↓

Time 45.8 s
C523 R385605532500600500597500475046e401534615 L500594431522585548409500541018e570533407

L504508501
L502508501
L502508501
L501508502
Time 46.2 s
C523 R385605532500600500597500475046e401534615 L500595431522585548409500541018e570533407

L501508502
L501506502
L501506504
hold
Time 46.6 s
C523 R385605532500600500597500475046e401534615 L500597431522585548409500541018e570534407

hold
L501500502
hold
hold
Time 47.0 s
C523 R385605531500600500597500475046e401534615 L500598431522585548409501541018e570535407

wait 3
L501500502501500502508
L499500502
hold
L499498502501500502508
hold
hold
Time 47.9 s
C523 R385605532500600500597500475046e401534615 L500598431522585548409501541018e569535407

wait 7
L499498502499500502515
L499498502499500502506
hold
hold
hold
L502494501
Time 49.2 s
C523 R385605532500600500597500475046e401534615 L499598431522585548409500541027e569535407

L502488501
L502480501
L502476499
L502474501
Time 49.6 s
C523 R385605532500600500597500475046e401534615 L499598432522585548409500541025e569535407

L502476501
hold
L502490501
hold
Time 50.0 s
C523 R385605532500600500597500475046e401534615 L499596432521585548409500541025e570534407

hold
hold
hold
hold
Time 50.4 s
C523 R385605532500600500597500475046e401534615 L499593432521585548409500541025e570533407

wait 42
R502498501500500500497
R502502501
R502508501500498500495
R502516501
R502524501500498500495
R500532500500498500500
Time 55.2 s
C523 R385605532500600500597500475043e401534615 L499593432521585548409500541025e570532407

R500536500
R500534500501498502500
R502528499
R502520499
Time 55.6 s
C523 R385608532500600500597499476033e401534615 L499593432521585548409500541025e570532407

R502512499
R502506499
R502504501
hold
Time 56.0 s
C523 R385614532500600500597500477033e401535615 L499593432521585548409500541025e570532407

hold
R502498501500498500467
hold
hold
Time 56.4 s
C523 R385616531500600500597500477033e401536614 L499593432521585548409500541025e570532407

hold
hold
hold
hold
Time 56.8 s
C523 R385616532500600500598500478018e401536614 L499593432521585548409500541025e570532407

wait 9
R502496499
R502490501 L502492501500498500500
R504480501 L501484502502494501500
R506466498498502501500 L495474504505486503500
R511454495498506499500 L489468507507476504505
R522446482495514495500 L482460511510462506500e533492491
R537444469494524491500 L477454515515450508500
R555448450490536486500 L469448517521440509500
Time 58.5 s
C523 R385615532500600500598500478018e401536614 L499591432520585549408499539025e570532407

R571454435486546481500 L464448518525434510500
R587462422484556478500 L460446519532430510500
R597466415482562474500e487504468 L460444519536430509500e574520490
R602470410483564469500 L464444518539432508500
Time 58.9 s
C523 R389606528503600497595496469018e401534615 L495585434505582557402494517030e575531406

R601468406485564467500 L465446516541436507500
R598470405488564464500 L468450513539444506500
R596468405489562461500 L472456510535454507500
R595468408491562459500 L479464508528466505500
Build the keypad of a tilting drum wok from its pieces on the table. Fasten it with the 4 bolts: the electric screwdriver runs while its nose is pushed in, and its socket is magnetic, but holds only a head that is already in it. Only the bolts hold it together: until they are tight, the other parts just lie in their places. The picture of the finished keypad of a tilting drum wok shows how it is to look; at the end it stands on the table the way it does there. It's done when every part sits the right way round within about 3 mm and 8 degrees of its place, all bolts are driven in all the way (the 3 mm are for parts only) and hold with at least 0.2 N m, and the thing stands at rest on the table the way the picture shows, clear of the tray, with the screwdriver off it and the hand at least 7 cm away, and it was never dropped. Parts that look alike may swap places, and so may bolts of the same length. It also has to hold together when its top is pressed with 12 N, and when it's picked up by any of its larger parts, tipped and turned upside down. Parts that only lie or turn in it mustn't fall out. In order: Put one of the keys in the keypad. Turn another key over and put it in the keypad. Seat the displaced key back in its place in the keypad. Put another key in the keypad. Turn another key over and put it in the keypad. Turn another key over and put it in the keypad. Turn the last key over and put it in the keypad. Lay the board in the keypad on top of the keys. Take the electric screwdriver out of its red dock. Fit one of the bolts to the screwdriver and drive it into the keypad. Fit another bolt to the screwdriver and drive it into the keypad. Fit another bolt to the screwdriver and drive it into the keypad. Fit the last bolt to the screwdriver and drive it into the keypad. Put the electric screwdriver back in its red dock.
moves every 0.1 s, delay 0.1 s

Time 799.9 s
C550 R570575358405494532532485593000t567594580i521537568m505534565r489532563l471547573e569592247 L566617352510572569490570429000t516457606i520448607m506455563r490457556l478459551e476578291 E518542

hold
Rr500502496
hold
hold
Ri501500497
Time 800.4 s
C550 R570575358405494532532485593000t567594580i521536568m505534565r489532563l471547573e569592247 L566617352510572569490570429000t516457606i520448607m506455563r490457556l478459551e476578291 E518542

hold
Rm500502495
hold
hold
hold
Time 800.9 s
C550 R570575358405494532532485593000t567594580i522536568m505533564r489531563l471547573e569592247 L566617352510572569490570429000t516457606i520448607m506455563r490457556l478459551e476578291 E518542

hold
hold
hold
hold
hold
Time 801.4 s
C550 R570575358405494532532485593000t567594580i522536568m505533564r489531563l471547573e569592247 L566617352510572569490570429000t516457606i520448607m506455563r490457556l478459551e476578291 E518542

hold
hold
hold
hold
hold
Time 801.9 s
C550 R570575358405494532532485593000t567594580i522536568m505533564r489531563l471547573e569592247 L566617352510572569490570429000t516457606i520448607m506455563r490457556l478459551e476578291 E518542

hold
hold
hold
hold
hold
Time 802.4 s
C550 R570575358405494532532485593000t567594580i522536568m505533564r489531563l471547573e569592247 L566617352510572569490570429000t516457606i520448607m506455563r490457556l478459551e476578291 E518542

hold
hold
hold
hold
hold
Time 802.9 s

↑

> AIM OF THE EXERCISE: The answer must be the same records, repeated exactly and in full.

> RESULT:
Time 45.8 s
C523 R385605532500600500597500475046e401534615 L500594431522585548409500541018e570533407

L504508501
L502508501
L502508501
L501508502
Time 46.2 s
C523 R385605532500600500597500475046e401534615 L500595431522585548409500541018e570533407

L501508502
L501506502
L501506504
hold
Time 46.6 s
C523 R385605532500600500597500475046e401534615 L500597431522585548409500541018e570534407

hold
L501500502
hold
hold
Time 47.0 s
C523 R385605531500600500597500475046e401534615 L500598431522585548409501541018e570535407

wait 3
L501500502501500502508
L499500502
hold
L499498502501500502508
hold
hold
Time 47.9 s
C523 R385605532500600500597500475046e401534615 L500598431522585548409501541018e569535407

wait 7
L499498502499500502515
L499498502499500502506
hold
hold
hold
L502494501
Time 49.2 s
C523 R385605532500600500597500475046e401534615 L499598431522585548409500541027e569535407

L502488501
L502480501
L502476499
L502474501
Time 49.6 s
C523 R385605532500600500597500475046e401534615 L499598432522585548409500541025e569535407

L502476501
hold
L502490501
hold
Time 50.0 s
C523 R385605532500600500597500475046e401534615 L499596432521585548409500541025e570534407

hold
hold
hold
hold
Time 50.4 s
C523 R385605532500600500597500475046e401534615 L499593432521585548409500541025e570533407

wait 42
R502498501500500500497
R502502501
R502508501500498500495
R502516501
R502524501500498500495
R500532500500498500500
Time 55.2 s
C523 R385605532500600500597500475043e401534615 L499593432521585548409500541025e570532407

R500536500
R500534500501498502500
R502528499
R502520499
Time 55.6 s
C523 R385608532500600500597499476033e401534615 L499593432521585548409500541025e570532407

R502512499
R502506499
R502504501
hold
Time 56.0 s
C523 R385614532500600500597500477033e401535615 L499593432521585548409500541025e570532407

hold
R502498501500498500467
hold
hold
Time 56.4 s
C523 R385616531500600500597500477033e401536614 L499593432521585548409500541025e570532407

hold
hold
hold
hold
Time 56.8 s
C523 R385616532500600500598500478018e401536614 L499593432521585548409500541025e570532407

wait 9
R502496499
R502490501 L502492501500498500500
R504480501 L501484502502494501500
R506466498498502501500 L495474504505486503500
R511454495498506499500 L489468507507476504505
R522446482495514495500 L482460511510462506500e533492491
R537444469494524491500 L477454515515450508500
R555448450490536486500 L469448517521440509500
Time 58.5 s
C523 R385615532500600500598500478018e401536614 L499591432520585549408499539025e570532407

R571454435486546481500 L464448518525434510500
R587462422484556478500 L460446519532430510500
R597466415482562474500e487504468 L460444519536430509500e574520490
R602470410483564469500 L464444518539432508500
Time 58.9 s
C523 R389606528503600497595496469018e401534615 L495585434505582557402494517030e575531406

R601468406485564467500 L465446516541436507500
R598470405488564464500 L468450513539444506500
R596468405489562461500 L472456510535454507500
R595468408491562459500 L479464508528466505500
Build the keypad of a tilting drum wok from its pieces on the table. Fasten it with the 4 bolts: the electric screwdriver runs while its nose is pushed in, and its socket is magnetic, but holds only a head that is already in it. Only the bolts hold it together: until they are tight, the other parts just lie in their places. The picture of the finished keypad of a tilting drum wok shows how it is to look; at the end it stands on the table the way it does there. It's done when every part sits the right way round within about 3 mm and 8 degrees of its place, all bolts are driven in all the way (the 3 mm are for parts only) and hold with at least 0.2 N m, and the thing stands at rest on the table the way the picture shows, clear of the tray, with the screwdriver off it and the hand at least 7 cm away, and it was never dropped. Parts that look alike may swap places, and so may bolts of the same length. It also has to hold together when its top is pressed with 12 N, and when it's picked up by any of its larger parts, tipped and turned upside down. Parts that only lie or turn in it mustn't fall out. In order: Put one of the keys in the keypad. Turn another key over and put it in the keypad. Seat the displaced key back in its place in the keypad. Put another key in the keypad. Turn another key over and put it in the keypad. Turn another key over and put it in the keypad. Turn the last key over and put it in the keypad. Lay the board in the keypad on top of the keys. Take the electric screwdriver out of its red dock. Fit one of the bolts to the screwdriver and drive it into the keypad. Fit another bolt to the screwdriver and drive it into the keypad. Fit another bolt to the screwdriver and drive it into the keypad. Fit the last bolt to the screwdriver and drive it into the keypad. Put the electric screwdriver back in its red dock.
moves every 0.1 s, delay 0.1 s

Time 799.9 s
C550 R570575358405494532532485593000t567594580i521537568m505534565r489532563l471547573e569592247 L566617352510572569490570429000t516457606i520448607m506455563r490457556l478459551e476578291 E518542

hold
Rr500502496
hold
hold
Ri501500497
Time 800.4 s
C550 R570575358405494532532485593000t567594580i521536568m505534565r489532563l471547573e569592247 L566617352510572569490570429000t516457606i520448607m506455563r490457556l478459551e476578291 E518542

hold
Rm500502495
hold
hold
hold
Time 800.9 s
C550 R570575358405494532532485593000t567594580i522536568m505533564r489531563l471547573e569592247 L566617352510572569490570429000t516457606i520448607m506455563r490457556l478459551e476578291 E518542

hold
hold
hold
hold
hold
Time 801.4 s
C550 R570575358405494532532485593000t567594580i522536568m505533564r489531563l471547573e569592247 L566617352510572569490570429000t516457606i520448607m506455563r490457556l478459551e476578291 E518542

hold
hold
hold
hold
hold
Time 801.9 s
C550 R570575358405494532532485593000t567594580i522536568m505533564r489531563l471547573e569592247 L566617352510572569490570429000t516457606i520448607m506455563r490457556l478459551e476578291 E518542

hold
hold
hold
hold
hold
Time 802.4 s
C550 R570575358405494532532485593000t567594580i522536568m505533564r489531563l471547573e569592247 L566617352510572569490570429000t516457606i520448607m506455563r490457556l478459551e476578291 E518542

hold
hold
hold
hold
hold
Time 802.9 s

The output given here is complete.